Introduction: This study aimed to assess the feasibility of using mobile application (app) technology for monitoring recovery after knee osteotomy and to determine the time required for patients to return to their preoperative step counts.
Methods: This retrospective study included 329 patients who underwent coronal realignment surgery, including high tibial osteotomy (HTO) or distal femoral osteotomy (DFO) with a minimum follow-up of 1 year. The patients were grouped based on the type of osteotomy performed, i.e., HTO and DFO groups. Step count data were collected using the MyRecovery app and analyzed preoperatively and at 1 month, 3 months, 6 months, and 12 months postoperatively. Statistical analyses included univariate linear regression models to assess the relationship between step counts at each time point and the duration required to return to their preoperative step counts.
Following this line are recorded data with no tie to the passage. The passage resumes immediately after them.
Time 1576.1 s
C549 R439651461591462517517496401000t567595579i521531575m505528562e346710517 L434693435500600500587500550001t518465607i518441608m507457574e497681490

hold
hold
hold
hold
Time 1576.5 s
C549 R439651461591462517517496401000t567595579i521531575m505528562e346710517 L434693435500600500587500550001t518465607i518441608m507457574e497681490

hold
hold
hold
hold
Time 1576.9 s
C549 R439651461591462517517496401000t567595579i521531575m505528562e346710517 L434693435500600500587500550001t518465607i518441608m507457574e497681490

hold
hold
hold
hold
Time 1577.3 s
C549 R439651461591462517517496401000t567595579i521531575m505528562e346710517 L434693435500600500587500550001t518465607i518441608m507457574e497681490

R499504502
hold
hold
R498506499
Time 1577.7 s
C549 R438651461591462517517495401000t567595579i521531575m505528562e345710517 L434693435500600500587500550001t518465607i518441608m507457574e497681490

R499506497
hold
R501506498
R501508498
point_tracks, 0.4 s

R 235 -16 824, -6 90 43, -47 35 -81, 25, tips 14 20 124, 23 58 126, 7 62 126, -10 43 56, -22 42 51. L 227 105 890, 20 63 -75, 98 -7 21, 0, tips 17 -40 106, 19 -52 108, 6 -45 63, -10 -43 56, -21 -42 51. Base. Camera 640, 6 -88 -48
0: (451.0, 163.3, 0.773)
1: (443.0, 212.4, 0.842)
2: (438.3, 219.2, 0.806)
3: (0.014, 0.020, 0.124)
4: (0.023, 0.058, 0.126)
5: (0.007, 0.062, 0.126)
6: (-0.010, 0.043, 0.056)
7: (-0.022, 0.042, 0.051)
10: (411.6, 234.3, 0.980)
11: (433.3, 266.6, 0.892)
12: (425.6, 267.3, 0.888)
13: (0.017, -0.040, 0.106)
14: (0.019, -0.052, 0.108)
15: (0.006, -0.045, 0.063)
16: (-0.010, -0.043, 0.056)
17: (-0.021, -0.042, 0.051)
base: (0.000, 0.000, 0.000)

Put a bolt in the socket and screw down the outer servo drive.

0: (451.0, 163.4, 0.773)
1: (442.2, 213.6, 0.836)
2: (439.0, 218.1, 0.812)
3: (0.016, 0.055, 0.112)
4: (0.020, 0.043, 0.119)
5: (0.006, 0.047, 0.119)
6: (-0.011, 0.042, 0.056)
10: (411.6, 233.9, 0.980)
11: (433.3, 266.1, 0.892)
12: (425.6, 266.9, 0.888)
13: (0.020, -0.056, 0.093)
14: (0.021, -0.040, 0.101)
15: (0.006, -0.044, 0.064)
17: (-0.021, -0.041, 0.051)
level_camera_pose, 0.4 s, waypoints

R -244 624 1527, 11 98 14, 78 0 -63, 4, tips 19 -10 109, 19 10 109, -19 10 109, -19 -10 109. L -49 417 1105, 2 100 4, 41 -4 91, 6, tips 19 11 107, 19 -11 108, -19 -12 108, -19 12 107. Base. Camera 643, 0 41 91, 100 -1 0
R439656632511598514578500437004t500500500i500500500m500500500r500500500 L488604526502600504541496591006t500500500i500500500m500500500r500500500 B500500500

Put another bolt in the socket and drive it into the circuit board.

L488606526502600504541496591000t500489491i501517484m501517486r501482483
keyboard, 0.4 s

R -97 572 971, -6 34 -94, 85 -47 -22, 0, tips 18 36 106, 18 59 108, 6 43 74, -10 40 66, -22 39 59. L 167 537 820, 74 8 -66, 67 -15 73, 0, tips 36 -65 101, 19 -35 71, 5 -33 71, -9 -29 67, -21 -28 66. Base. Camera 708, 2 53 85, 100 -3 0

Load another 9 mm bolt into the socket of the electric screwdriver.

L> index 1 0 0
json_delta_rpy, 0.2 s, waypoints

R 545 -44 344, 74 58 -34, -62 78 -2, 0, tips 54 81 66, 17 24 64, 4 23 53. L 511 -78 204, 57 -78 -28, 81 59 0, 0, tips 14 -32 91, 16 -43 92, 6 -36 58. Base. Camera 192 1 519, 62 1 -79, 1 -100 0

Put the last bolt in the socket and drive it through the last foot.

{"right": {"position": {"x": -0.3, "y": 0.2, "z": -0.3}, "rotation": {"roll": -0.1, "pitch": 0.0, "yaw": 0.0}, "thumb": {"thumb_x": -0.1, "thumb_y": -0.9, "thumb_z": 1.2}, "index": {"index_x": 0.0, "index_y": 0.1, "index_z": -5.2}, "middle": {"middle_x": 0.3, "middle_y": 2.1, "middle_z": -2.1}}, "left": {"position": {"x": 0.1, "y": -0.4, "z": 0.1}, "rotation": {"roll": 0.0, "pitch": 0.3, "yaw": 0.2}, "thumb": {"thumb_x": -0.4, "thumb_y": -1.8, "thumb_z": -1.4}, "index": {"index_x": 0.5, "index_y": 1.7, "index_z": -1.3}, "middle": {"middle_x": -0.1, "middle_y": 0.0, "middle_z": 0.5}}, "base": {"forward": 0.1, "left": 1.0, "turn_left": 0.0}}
Results: Of the 329 patients included in the study, a total of 62 patients (19%) downloaded the app and 24 patients (7%) had complete step count data. Of the 24 patients with complete data, 18 were included in the HTO group and 6 were included in the DFO group. It took patients an average of 153 ± 112 days to return to their preoperative step counts, with the patients in the HTO group taking 174 ± 121 days and those in the DFO group taking 113 ± 77 days. Step counts increased significantly over time, with percentages of preoperative step counts reaching 108% at 12 months postoperatively. A significant correlation was found between step counts at 3 months postoperatively and the time to return to preoperative step counts (R2 = 0.240, P = 0.015).
Discussion: This study found that patients took approximately 5 months to return to their preoperative step counts after knee osteotomy. However, the adoption of the app was limited, with only 19% of patients downloading the app and just 7% providing complete data, posing a significant barrier to the feasibility of mobile apps for tracking recovery.
Conclusion: The mobile app is effective for tracking recovery progress following knee osteotomy, but strategies to increase patient adoption are essential for enhancing its practical application.
Level of evidence: Level IV, Retrospective Case Series.